Le samedi 29 octobre 2011 à 10:34 -0700, Linus Torvalds a écrit :
> On Fri, Oct 28, 2011 at 7:55 AM, Linus Torvalds
> <torvalds@linux-foundation.org> wrote:
> >
> > Comments? I think I'm open to tested patches..
> 
> Here's a *untested* patch.
> 
> In particular, I worry that I'd need to add a "#include
> <linux/compiler.h>" to some header file, although I suspect it gets
> included some way regardless.
> 
> And when I say "untested", I mean it. I verified that this makes
> *some* difference to the generated code, but I didn't actually check
> if it really matters, or if it actually compiles and works in general.
> 
> Caveat tester,
> 

Since jetlag strikes me again, I took your patch and had to change it a
bit, since :

1) x86 uses its own atomic_read() definition in
arch/x86/include/asm/atomic.h

2) We can use a const pointer in ACCESS_AT_MOST_ONCE(*ptr), so I had to
change a bit your implementation, I hope I did not mess it.
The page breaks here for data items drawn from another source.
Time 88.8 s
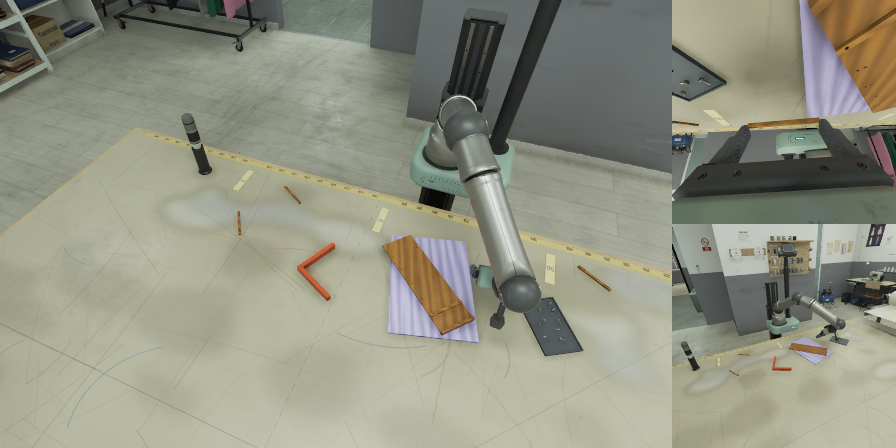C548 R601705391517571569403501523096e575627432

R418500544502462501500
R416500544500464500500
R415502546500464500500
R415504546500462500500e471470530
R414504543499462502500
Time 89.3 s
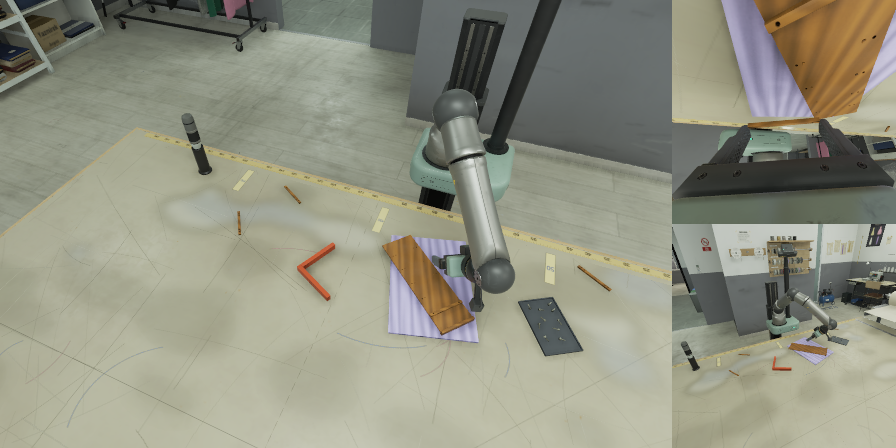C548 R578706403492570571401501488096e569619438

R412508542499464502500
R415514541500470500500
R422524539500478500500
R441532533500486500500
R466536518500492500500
Tested (built/booted) on x86 and x86_64

We could logically split this patch in three parts, but hey, maybe I can
try to sleep after all ;)

Thanks

[PATCH] atomic: introduce ACCESS_AT_MOST_ONCE() helper

In commit 4e60c86bd9e (gcc-4.6: mm: fix unused but set warnings)
Andi forced VM_BUG_ON(cond) to evaluate cond, even if CONFIG_DEBUG_VM is
not set :

#ifdef CONFIG_DEBUG_VM
#define VM_BUG_ON(cond) BUG_ON(cond)
#else
#define VM_BUG_ON(cond) do { (void)(cond); } while (0)
#endif

As a side effect, get_page()/put_page_testzero() are performing more bus
transactions on contended cache line on some workloads (tcp_sendmsg()
for example, where a page is acting as a shared buffer)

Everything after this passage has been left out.